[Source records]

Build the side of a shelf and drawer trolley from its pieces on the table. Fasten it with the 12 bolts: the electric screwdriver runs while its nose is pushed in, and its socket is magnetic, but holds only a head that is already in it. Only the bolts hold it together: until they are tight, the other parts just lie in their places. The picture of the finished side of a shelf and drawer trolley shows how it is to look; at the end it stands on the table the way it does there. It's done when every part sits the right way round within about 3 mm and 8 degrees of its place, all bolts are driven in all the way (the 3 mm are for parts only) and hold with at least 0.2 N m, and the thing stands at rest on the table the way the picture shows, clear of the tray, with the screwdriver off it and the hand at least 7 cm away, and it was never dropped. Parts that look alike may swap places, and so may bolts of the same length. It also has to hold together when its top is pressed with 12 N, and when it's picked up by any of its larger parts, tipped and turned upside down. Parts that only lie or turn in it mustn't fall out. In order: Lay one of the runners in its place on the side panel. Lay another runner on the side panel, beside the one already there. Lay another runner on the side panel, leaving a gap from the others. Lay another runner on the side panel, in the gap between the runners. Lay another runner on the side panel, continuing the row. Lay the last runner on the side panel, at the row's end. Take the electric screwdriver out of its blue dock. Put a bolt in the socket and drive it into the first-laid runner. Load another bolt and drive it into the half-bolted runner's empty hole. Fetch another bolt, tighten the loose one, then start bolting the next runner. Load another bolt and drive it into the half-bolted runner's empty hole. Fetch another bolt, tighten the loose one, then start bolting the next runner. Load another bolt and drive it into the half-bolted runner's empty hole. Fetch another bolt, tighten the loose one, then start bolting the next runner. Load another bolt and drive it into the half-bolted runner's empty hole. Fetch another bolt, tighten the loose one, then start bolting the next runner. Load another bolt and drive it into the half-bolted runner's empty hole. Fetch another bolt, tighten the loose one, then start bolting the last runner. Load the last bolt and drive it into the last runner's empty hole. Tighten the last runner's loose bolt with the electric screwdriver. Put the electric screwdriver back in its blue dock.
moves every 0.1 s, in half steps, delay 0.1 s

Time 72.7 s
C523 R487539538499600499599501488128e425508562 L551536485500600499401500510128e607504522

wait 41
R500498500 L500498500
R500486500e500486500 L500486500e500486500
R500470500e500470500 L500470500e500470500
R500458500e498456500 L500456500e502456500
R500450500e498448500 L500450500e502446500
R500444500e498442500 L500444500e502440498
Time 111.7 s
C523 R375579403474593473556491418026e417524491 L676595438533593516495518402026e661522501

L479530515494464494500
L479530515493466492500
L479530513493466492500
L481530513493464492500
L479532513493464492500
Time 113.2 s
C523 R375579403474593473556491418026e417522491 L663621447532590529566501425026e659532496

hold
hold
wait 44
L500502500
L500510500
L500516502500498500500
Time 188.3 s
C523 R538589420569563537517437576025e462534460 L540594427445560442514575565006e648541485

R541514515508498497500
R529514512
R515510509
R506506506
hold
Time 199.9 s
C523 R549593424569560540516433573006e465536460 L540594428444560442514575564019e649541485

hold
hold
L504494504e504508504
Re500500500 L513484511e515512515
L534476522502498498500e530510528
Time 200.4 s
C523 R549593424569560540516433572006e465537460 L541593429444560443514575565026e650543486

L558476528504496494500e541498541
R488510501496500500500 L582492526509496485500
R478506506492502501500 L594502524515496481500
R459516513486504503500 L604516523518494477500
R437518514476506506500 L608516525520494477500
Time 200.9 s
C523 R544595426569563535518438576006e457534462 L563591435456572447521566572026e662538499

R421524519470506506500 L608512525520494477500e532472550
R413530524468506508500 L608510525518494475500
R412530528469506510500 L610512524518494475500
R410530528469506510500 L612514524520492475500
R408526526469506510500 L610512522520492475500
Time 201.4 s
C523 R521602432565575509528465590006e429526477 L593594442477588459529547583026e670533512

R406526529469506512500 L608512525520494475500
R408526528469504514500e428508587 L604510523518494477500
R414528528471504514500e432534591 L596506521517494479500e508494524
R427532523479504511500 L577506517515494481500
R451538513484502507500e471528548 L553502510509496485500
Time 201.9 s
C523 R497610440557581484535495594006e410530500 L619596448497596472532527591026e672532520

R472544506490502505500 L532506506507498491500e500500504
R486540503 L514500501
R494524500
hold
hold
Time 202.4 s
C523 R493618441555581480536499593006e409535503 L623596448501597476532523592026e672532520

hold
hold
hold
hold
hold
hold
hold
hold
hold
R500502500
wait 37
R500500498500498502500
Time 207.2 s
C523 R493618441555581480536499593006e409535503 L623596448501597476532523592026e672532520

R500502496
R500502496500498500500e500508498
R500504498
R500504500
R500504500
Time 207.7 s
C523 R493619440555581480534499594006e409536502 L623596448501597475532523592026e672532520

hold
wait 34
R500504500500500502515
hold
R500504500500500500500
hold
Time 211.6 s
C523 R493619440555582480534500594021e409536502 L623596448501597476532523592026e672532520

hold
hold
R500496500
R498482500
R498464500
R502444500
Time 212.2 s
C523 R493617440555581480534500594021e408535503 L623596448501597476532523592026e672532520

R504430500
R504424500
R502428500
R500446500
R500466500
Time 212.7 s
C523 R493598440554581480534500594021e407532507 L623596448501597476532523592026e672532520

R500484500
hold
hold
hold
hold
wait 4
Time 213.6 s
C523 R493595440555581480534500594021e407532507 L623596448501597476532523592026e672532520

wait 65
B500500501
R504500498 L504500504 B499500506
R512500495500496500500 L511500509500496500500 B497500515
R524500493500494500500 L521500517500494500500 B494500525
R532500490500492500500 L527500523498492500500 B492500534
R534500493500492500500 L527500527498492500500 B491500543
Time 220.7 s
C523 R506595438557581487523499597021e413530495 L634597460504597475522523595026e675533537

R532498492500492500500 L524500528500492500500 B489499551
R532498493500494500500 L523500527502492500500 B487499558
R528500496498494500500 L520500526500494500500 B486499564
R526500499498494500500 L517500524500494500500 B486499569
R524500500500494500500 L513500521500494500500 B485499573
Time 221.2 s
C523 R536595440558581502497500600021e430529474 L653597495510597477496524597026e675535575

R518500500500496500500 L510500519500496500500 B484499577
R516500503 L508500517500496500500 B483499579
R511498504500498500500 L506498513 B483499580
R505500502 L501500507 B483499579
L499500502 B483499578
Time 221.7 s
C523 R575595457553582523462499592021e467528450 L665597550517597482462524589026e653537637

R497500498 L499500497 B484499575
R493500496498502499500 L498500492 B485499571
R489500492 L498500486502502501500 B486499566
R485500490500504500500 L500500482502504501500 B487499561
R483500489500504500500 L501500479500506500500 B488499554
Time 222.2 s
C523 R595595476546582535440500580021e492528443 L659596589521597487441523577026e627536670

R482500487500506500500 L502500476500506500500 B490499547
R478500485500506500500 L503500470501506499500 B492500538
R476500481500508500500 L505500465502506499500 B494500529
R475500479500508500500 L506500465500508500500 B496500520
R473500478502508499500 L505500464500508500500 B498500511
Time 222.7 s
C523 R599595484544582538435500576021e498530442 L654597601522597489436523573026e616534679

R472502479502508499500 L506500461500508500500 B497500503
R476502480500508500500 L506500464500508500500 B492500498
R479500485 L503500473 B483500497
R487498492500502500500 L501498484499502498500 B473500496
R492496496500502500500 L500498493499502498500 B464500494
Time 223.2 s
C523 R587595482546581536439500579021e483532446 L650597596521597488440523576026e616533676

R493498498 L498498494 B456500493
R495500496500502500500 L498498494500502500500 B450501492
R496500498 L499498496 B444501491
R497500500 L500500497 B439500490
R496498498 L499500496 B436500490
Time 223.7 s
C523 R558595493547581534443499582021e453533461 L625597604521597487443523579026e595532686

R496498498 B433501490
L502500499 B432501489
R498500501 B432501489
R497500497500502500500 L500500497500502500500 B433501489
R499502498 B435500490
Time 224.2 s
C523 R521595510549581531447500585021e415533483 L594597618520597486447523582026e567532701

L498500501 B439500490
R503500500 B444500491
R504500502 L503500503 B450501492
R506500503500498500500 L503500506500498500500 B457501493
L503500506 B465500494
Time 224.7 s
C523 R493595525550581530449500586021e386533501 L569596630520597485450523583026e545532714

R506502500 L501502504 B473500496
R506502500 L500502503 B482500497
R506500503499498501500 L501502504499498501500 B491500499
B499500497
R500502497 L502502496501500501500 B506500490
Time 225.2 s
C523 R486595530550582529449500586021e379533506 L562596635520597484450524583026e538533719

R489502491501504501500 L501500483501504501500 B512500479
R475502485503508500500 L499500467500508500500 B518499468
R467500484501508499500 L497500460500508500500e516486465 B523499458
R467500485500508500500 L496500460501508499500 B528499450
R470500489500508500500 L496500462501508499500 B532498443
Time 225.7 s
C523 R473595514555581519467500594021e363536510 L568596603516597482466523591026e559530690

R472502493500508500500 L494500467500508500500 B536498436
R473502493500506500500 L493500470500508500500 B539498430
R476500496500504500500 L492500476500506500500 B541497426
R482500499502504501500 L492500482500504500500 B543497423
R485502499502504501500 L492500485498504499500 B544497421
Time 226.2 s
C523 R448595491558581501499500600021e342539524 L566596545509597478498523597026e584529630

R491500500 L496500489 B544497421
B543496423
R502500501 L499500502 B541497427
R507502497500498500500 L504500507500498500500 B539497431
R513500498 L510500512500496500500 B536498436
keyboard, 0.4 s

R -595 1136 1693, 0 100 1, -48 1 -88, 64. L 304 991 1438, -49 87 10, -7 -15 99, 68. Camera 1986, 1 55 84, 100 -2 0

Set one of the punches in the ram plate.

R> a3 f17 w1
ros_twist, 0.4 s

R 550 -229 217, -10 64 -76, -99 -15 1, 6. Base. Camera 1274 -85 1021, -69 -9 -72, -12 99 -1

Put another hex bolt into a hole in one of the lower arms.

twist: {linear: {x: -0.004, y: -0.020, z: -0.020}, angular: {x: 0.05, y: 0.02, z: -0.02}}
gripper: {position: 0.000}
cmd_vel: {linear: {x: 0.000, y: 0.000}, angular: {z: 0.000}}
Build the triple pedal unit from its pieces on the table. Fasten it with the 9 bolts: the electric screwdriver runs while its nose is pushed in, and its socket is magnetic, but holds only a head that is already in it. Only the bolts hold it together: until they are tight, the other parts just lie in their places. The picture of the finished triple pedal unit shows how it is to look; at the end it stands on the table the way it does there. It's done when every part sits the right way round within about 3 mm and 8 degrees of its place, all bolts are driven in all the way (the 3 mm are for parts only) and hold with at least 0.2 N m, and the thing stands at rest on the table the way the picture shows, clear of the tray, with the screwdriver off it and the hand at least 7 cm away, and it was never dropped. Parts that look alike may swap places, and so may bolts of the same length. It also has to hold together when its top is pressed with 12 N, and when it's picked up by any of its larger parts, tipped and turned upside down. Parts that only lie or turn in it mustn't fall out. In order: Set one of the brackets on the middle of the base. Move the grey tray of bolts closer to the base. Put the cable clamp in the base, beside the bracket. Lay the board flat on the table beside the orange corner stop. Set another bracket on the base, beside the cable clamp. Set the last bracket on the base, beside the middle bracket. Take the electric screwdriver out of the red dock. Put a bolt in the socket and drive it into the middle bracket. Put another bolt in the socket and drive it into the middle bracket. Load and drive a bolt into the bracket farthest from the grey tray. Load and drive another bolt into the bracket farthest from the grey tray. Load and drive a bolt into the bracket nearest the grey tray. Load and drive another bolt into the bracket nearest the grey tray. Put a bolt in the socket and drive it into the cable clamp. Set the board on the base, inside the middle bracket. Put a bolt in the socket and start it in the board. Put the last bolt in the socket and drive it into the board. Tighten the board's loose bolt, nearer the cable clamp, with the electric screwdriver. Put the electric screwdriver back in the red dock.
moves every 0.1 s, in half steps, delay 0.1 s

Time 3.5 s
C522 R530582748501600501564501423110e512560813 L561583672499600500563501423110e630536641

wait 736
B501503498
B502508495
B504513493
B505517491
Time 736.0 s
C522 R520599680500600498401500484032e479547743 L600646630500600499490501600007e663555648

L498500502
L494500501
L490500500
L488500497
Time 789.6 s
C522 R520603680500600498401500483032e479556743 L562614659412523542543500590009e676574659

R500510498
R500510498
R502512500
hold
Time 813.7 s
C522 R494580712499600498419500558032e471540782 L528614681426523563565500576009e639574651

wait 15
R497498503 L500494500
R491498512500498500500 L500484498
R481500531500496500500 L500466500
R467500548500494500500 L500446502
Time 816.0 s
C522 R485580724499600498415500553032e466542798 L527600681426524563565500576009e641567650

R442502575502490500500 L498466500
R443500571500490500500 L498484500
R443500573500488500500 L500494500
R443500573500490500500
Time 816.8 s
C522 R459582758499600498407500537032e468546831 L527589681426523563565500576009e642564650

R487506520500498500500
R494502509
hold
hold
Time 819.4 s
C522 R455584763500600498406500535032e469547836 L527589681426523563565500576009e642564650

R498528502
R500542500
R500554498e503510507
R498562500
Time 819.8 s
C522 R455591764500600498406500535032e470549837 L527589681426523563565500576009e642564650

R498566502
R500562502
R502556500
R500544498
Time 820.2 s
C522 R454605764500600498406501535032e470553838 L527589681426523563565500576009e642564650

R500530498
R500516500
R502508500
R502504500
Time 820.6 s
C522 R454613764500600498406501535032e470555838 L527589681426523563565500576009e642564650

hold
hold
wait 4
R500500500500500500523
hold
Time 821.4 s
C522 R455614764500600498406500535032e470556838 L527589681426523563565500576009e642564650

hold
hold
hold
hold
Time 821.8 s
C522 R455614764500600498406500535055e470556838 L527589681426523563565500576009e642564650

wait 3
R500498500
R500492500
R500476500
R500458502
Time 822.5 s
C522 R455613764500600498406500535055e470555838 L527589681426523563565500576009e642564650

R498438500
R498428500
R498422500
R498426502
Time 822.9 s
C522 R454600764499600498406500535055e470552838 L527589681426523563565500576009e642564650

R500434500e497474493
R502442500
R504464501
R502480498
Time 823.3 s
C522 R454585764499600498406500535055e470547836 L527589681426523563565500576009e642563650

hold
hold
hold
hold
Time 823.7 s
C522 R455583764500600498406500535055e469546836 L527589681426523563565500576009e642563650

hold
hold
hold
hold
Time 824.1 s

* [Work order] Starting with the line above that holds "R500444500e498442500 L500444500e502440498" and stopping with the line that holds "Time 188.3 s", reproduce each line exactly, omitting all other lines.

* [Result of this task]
R500444500e498442500 L500444500e502440498
Time 111.7 s
C523 R375579403474593473556491418026e417524491 L676595438533593516495518402026e661522501

L479530515494464494500
L479530515493466492500
L479530513493466492500
L481530513493464492500
L479532513493464492500
Time 113.2 s
C523 R375579403474593473556491418026e417522491 L663621447532590529566501425026e659532496

hold
hold
wait 44
L500502500
L500510500
L500516502500498500500
Time 188.3 s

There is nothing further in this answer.